A PRODUÇÃO DO VINHO

 

Ricardo Albergaria

 

         A qualidade final de um vinho depende, fundamentalmente, da variedade das uvas ou cepas, da zona geográfica onde é plantada (clima – solo – homem), da forma de condução das parreiras, e do sistema de produção dos vinhos.

         As cepas Chardonnay, Sauvignon Blanc, Semillon, Riesling e Gewurztraminer podem produzir vinhos brancos de ótima qualidade. A fineza e a frutuosidade de um vinho branco se destaca mais quando as vinhas são cultivadas em climas frescos, com boa incidência solar ou em zonas com influência marítima.

         As cepas Cabernet Sauvignon, Merlot Pinot Noir, Tannat, Tempranillo, entre outras, produzem grandes vinhos de personalidade e com ótimo corpo e personalidade, quando suas vinhas são plantadas em regiões mais quentes, com pouco pluviosidade, insolação constante, e variação térmica – dias quentes e noites frias.

         Quanto à forma de condução das parreiras existem alguns sistemas cujas características influem na qualidade das uvas e, consequentemente, na qualidade do vinho. O sistema de condução denominado de latada ou pérgola é o sistema mais utilizado na Serra Gaúcha no Rio Grande do Sul e no Vale do Rio do Peixe em Santa Catarina. Todo o dossel da videira fica na horizontal. Aqui ocorre um sombreamento dos cachos que pode agir como um fator negativo na qualidade das uvas. O sistema conhecido como espaldeira é um dos mais utilizados pelos viticultores nos principais países vitivinícolas. No Rio Grande do Sul, é adotado especialmente na Campanha Gaúcha e na Será do Sudeste e por algumas vinícolas da Serra Gaúcha. Neste sistema a distribuição da luz solar sobre os cachos de uva é bem melhor, pois o dossel das videiras fica na vertical, sendo considerado como o mais apropriado para produzir uvas destinadas à produção de vinhos.

         Este sistema de produção de vinhos depende também do tipo de Vinícola. Existem as de renome, que produzem principalmente vinhos finos e, portanto, utilizam as mais modernas tecnologias. As cooperativas Vitivinícolas, pelo seu grande volume de colheita, utilizam sistemas de produção mais quantitativos, porém, uma parte de seu vinho é obtida mediante sistemas modernos e mais qualitativos. As vinícolas de garagem ou as vinícolas butiques produzem geralmente vinhos de qualidade regular, sendo que em algumas delas encontramos vinhos finos que são verdadeiras raridades.

         Quando as uvas atingem o seu grau máximo de maturidade os viticultores promovem a colheita. Nesta hora é importante à presença do enólogo, que irá determinar o grau de maturidade de cada cepa e o seu teor de açúcar, o que irá determinar o grau alcoólico dos vinhos.
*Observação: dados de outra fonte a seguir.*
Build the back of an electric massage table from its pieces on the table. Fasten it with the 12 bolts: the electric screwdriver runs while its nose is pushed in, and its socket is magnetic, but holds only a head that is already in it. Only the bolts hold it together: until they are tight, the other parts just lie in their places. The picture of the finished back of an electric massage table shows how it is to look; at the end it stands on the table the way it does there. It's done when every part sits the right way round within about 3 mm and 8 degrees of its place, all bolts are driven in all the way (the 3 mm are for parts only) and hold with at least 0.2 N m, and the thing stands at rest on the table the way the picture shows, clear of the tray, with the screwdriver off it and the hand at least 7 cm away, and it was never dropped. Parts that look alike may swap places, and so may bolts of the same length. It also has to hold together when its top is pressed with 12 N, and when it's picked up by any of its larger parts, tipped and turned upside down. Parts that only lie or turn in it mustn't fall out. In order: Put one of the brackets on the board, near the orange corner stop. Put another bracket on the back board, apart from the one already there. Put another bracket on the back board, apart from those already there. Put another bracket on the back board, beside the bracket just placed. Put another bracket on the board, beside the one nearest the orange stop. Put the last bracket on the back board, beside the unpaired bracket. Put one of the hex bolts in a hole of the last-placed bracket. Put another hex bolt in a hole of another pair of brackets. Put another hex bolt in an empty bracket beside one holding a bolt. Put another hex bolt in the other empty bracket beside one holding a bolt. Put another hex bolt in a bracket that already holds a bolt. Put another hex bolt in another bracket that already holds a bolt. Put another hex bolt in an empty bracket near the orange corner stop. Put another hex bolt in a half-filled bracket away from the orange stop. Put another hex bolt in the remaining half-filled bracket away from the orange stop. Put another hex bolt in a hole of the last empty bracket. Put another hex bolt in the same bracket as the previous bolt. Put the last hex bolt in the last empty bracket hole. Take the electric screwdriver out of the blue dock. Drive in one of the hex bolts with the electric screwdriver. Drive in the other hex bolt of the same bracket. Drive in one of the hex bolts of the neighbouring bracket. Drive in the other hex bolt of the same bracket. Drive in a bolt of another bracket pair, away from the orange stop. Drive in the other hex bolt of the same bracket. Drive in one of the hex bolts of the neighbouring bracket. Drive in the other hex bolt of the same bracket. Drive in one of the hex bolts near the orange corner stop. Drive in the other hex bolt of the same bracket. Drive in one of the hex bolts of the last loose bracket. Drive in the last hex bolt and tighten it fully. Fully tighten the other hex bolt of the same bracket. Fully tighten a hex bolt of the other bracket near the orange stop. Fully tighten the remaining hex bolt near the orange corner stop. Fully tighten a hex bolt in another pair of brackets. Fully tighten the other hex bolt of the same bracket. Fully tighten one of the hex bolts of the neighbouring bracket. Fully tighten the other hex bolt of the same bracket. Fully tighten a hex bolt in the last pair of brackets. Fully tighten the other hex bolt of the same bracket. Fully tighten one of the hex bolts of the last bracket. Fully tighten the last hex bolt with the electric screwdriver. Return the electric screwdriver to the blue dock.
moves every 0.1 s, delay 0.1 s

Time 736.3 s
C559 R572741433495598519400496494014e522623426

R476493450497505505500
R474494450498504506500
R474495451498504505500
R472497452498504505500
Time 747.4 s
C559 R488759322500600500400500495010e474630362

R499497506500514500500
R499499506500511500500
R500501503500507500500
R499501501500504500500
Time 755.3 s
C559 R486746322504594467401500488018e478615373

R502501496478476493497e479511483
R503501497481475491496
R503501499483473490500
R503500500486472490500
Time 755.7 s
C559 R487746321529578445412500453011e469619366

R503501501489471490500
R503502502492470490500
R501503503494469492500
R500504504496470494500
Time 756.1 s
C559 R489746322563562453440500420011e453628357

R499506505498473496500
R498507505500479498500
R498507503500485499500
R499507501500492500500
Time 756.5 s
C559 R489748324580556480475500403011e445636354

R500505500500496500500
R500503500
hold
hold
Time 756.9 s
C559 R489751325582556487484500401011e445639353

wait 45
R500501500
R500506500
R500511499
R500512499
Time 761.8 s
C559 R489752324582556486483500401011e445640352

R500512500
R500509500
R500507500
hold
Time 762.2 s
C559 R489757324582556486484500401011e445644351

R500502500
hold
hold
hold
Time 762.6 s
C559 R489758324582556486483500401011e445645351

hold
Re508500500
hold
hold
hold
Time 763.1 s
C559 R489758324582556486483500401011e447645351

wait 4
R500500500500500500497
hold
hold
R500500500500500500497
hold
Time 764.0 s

Nos brancos não se busca um grau alcoólico muito alto (aproximadamente 12°), com o objetivo de obter um vinho leve, fresco e frutado. Já para os tintos, o ideal é alcançar um grau alcoólico superior a 12°, para obter vinhos com maior corpo, estrutura e complexidade.

         Os cachos são colhidos manualmente e colocados em caixas plásticas, as quais são transportadas por tratores, caminhões ou outro veículo utilitário até a área da vinificação. Lá os cachos são depositados no sistema de recepção, onde são separados por qualidade e depois enviados para o sistema de desengace, ou seja, para uma máquina chamada desengaçadeira, que retira todos os ramos e engaços dos cachos, liberando somente os bagos das uvas para o processo de esmagamento em prensas manuais ou automáticas. As máquinas mais modernas retiram todo o material indesejado antes de promover o esmagamento dos bagos das uvas. Só então, o mosto da uva esmagada atravessa orifícios do cilindro da prensa e é conduzido até uma cuba.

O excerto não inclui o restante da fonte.